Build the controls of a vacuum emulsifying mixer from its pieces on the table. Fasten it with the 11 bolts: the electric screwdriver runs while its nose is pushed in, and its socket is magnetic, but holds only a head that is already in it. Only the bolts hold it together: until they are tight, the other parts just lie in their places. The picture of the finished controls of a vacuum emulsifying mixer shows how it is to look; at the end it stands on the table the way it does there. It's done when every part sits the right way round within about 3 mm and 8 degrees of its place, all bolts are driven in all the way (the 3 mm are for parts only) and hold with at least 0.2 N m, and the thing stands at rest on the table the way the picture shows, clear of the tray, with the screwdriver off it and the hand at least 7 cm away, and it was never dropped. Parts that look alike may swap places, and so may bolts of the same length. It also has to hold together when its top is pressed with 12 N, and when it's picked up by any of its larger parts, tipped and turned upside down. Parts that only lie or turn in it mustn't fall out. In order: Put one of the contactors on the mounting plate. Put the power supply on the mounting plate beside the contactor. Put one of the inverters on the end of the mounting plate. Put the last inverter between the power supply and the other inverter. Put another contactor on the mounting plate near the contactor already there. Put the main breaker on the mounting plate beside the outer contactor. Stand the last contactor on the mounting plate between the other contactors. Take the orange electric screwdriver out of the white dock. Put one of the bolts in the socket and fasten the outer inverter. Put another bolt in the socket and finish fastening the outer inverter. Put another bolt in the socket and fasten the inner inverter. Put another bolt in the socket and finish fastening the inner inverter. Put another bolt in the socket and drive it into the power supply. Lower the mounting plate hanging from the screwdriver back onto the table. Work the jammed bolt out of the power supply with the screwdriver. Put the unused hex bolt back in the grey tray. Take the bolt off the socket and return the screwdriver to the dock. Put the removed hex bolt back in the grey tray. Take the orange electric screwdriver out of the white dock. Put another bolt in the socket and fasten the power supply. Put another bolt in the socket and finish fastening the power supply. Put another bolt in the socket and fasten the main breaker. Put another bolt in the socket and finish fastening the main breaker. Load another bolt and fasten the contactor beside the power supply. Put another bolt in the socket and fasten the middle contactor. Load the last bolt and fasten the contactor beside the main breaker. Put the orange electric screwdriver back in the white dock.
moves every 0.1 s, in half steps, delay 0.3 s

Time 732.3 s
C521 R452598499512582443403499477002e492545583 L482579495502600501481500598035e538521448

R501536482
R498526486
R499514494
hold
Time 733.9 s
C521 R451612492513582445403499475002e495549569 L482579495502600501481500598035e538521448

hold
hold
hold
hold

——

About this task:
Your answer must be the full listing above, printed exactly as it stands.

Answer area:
Build the controls of a vacuum emulsifying mixer from its pieces on the table. Fasten it with the 11 bolts: the electric screwdriver runs while its nose is pushed in, and its socket is magnetic, but holds only a head that is already in it. Only the bolts hold it together: until they are tight, the other parts just lie in their places. The picture of the finished controls of a vacuum emulsifying mixer shows how it is to look; at the end it stands on the table the way it does there. It's done when every part sits the right way round within about 3 mm and 8 degrees of its place, all bolts are driven in all the way (the 3 mm are for parts only) and hold with at least 0.2 N m, and the thing stands at rest on the table the way the picture shows, clear of the tray, with the screwdriver off it and the hand at least 7 cm away, and it was never dropped. Parts that look alike may swap places, and so may bolts of the same length. It also has to hold together when its top is pressed with 12 N, and when it's picked up by any of its larger parts, tipped and turned upside down. Parts that only lie or turn in it mustn't fall out. In order: Put one of the contactors on the mounting plate. Put the power supply on the mounting plate beside the contactor. Put one of the inverters on the end of the mounting plate. Put the last inverter between the power supply and the other inverter. Put another contactor on the mounting plate near the contactor already there. Put the main breaker on the mounting plate beside the outer contactor. Stand the last contactor on the mounting plate between the other contactors. Take the orange electric screwdriver out of the white dock. Put one of the bolts in the socket and fasten the outer inverter. Put another bolt in the socket and finish fastening the outer inverter. Put another bolt in the socket and fasten the inner inverter. Put another bolt in the socket and finish fastening the inner inverter. Put another bolt in the socket and drive it into the power supply. Lower the mounting plate hanging from the screwdriver back onto the table. Work the jammed bolt out of the power supply with the screwdriver. Put the unused hex bolt back in the grey tray. Take the bolt off the socket and return the screwdriver to the dock. Put the removed hex bolt back in the grey tray. Take the orange electric screwdriver out of the white dock. Put another bolt in the socket and fasten the power supply. Put another bolt in the socket and finish fastening the power supply. Put another bolt in the socket and fasten the main breaker. Put another bolt in the socket and finish fastening the main breaker. Load another bolt and fasten the contactor beside the power supply. Put another bolt in the socket and fasten the middle contactor. Load the last bolt and fasten the contactor beside the main breaker. Put the orange electric screwdriver back in the white dock.
moves every 0.1 s, in half steps, delay 0.3 s

Time 732.3 s
C521 R452598499512582443403499477002e492545583 L482579495502600501481500598035e538521448

R501536482
R498526486
R499514494
hold
Time 733.9 s
C521 R451612492513582445403499475002e495549569 L482579495502600501481500598035e538521448

hold
hold
hold
hold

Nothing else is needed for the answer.